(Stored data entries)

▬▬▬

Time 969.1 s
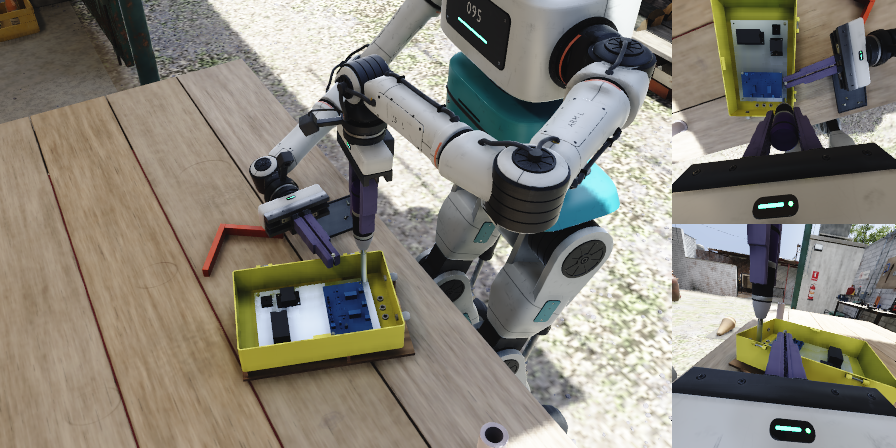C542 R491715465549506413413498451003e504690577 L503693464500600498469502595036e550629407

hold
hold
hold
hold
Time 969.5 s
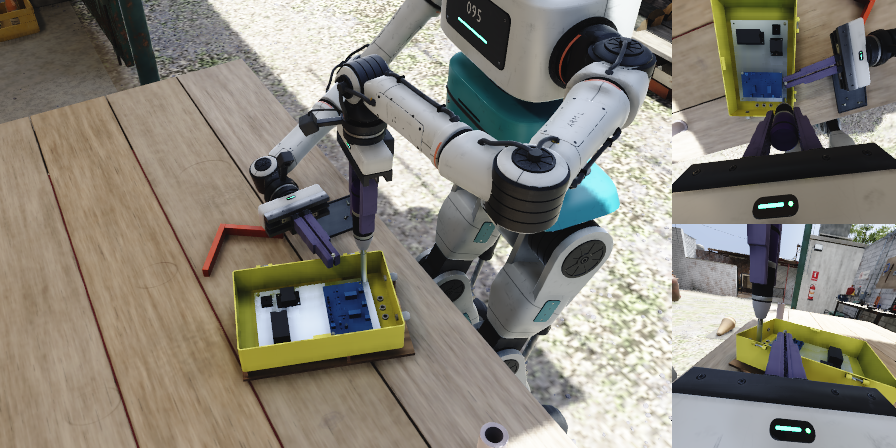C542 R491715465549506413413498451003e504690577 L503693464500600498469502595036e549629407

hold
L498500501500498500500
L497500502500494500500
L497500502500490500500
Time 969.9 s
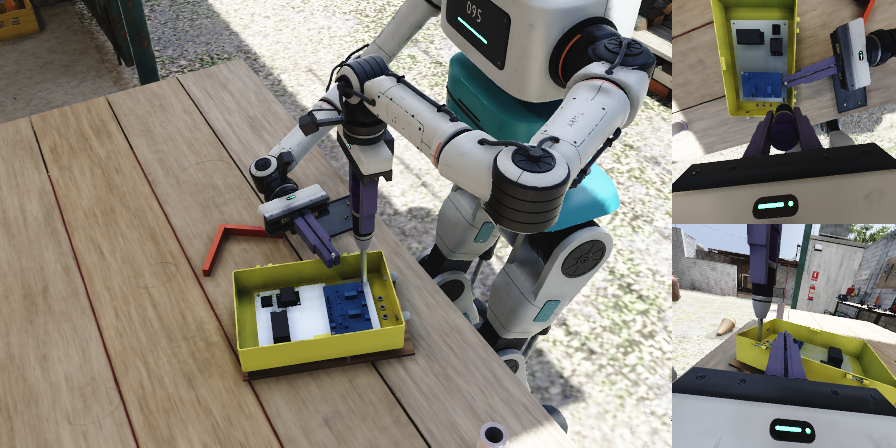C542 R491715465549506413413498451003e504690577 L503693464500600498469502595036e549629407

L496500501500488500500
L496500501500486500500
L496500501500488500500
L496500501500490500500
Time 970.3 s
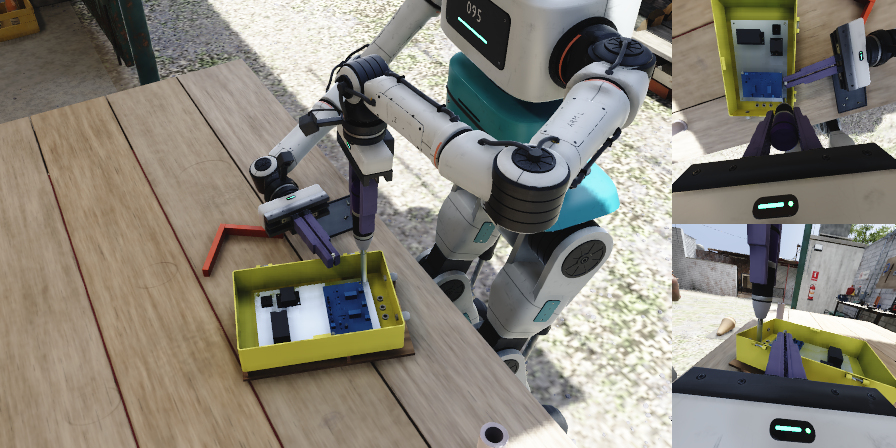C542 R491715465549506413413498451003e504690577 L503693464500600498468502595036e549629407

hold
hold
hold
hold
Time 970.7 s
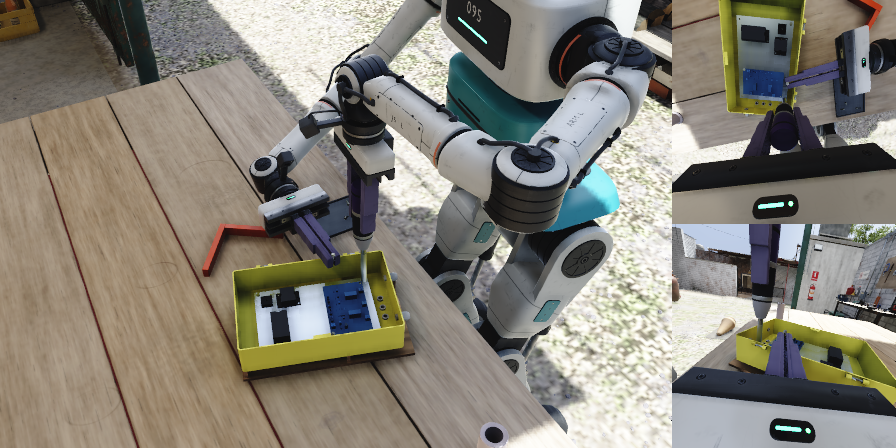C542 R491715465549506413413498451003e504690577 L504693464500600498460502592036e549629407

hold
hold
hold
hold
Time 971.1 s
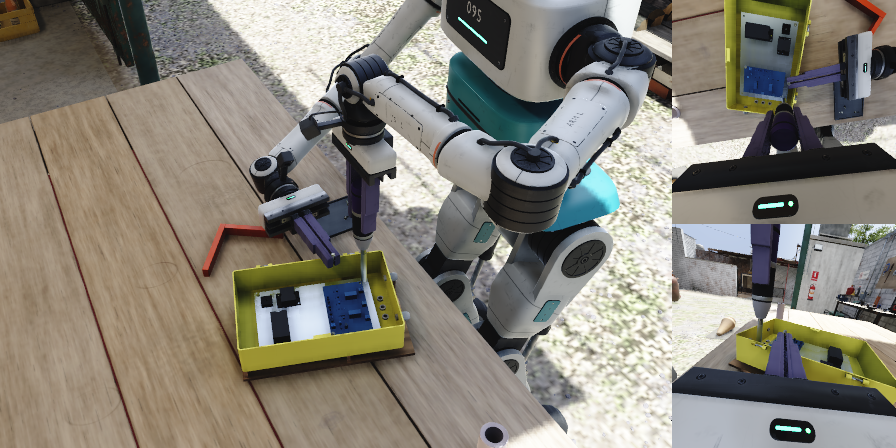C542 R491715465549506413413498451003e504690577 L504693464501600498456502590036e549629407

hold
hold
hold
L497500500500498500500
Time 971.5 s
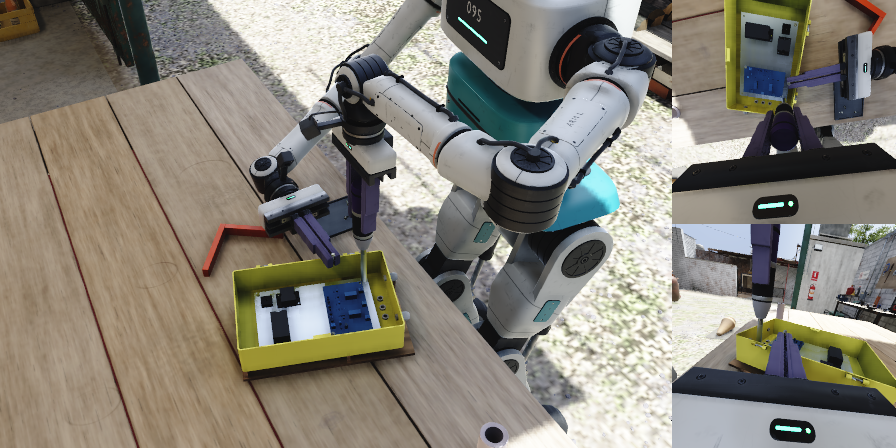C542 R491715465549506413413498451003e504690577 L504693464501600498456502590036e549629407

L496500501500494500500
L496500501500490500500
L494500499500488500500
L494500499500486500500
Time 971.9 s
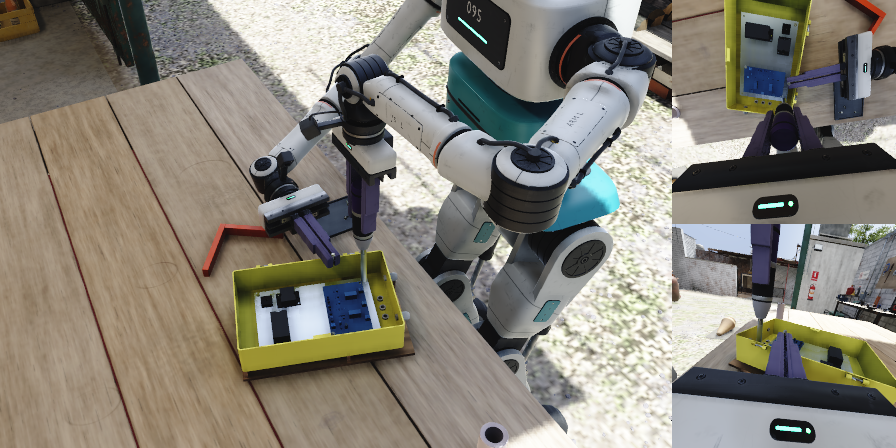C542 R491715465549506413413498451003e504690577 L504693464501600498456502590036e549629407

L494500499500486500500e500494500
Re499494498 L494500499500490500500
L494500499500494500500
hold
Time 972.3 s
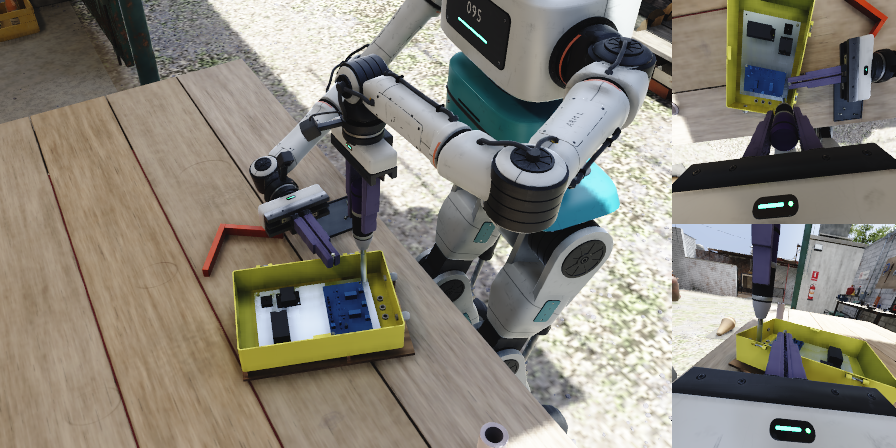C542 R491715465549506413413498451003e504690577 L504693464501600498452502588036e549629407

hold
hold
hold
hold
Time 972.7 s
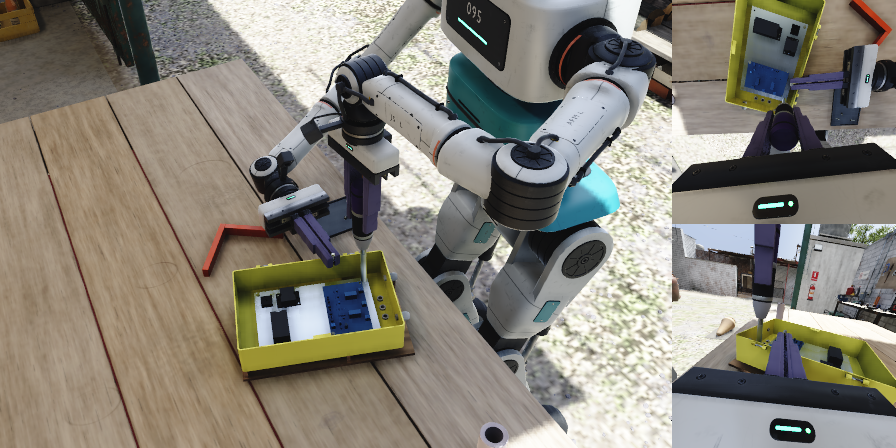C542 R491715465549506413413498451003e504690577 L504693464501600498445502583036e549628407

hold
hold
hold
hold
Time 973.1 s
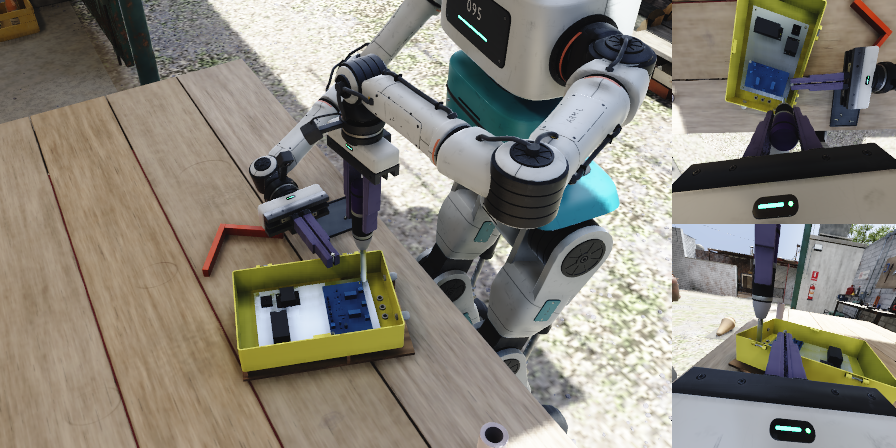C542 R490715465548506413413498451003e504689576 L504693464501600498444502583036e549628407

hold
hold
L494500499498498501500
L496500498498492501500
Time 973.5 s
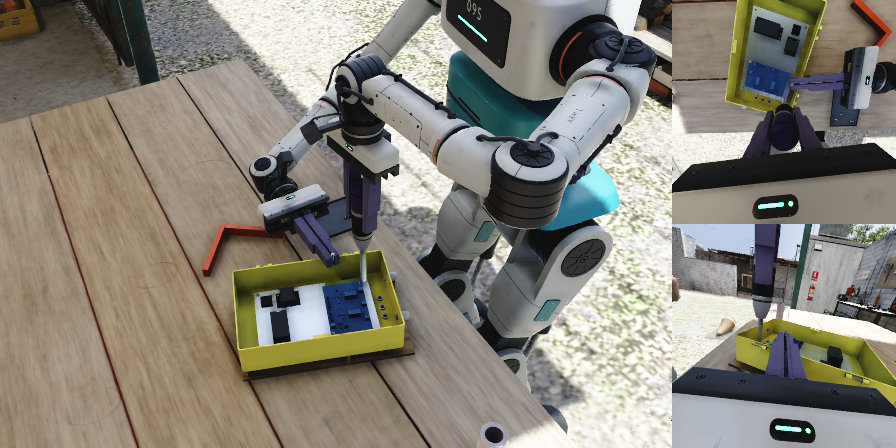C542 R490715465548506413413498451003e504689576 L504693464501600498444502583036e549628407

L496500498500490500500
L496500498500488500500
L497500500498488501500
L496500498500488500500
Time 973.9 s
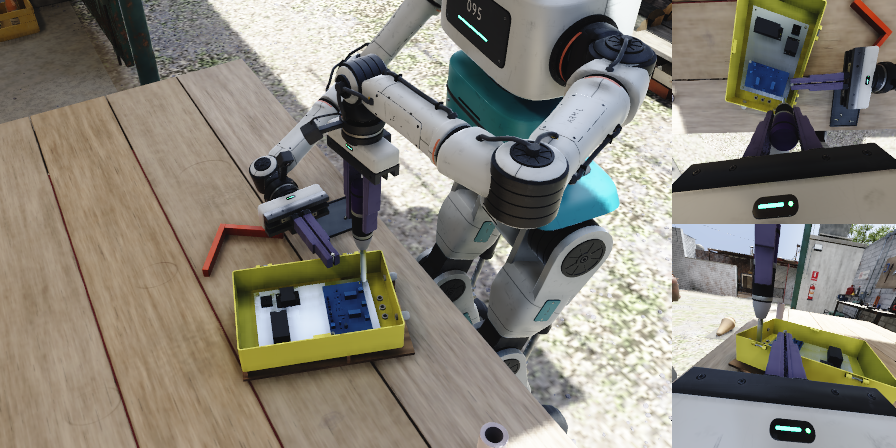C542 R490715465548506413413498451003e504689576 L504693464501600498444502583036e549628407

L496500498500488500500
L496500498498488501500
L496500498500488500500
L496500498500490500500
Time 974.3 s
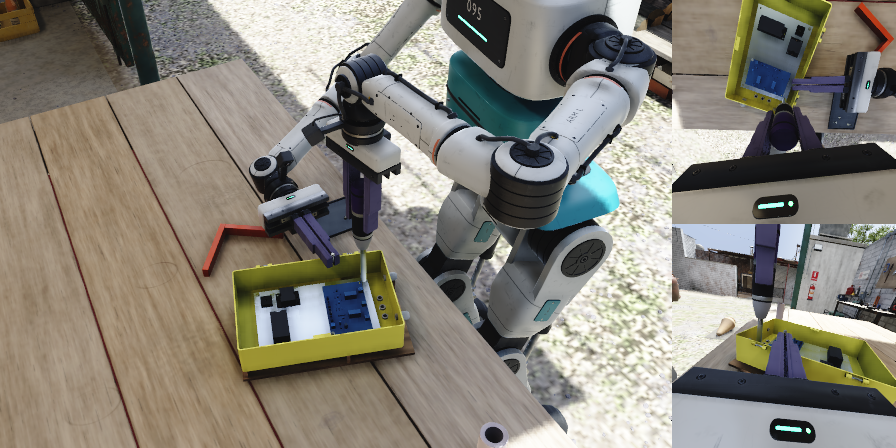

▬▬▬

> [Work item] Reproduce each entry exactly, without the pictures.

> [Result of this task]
Time 969.1 s
C542 R491715465549506413413498451003e504690577 L503693464500600498469502595036e550629407

hold
hold
hold
hold
Time 969.5 s
C542 R491715465549506413413498451003e504690577 L503693464500600498469502595036e549629407

hold
L498500501500498500500
L497500502500494500500
L497500502500490500500
Time 969.9 s
C542 R491715465549506413413498451003e504690577 L503693464500600498469502595036e549629407

L496500501500488500500
L496500501500486500500
L496500501500488500500
L496500501500490500500
Time 970.3 s
C542 R491715465549506413413498451003e504690577 L503693464500600498468502595036e549629407

hold
hold
hold
hold
Time 970.7 s
C542 R491715465549506413413498451003e504690577 L504693464500600498460502592036e549629407

hold
hold
hold
hold
Time 971.1 s
C542 R491715465549506413413498451003e504690577 L504693464501600498456502590036e549629407

hold
hold
hold
L497500500500498500500
Time 971.5 s
C542 R491715465549506413413498451003e504690577 L504693464501600498456502590036e549629407

L496500501500494500500
L496500501500490500500
L494500499500488500500
L494500499500486500500
Time 971.9 s
C542 R491715465549506413413498451003e504690577 L504693464501600498456502590036e549629407

L494500499500486500500e500494500
Re499494498 L494500499500490500500
L494500499500494500500
hold
Time 972.3 s
C542 R491715465549506413413498451003e504690577 L504693464501600498452502588036e549629407

hold
hold
hold
hold
Time 972.7 s
C542 R491715465549506413413498451003e504690577 L504693464501600498445502583036e549628407

hold
hold
hold
hold
Time 973.1 s
C542 R490715465548506413413498451003e504689576 L504693464501600498444502583036e549628407

hold
hold
L494500499498498501500
L496500498498492501500
Time 973.5 s
C542 R490715465548506413413498451003e504689576 L504693464501600498444502583036e549628407

L496500498500490500500
L496500498500488500500
L497500500498488501500
L496500498500488500500
Time 973.9 s
C542 R490715465548506413413498451003e504689576 L504693464501600498444502583036e549628407

L496500498500488500500
L496500498498488501500
L496500498500488500500
L496500498500490500500
Time 974.3 s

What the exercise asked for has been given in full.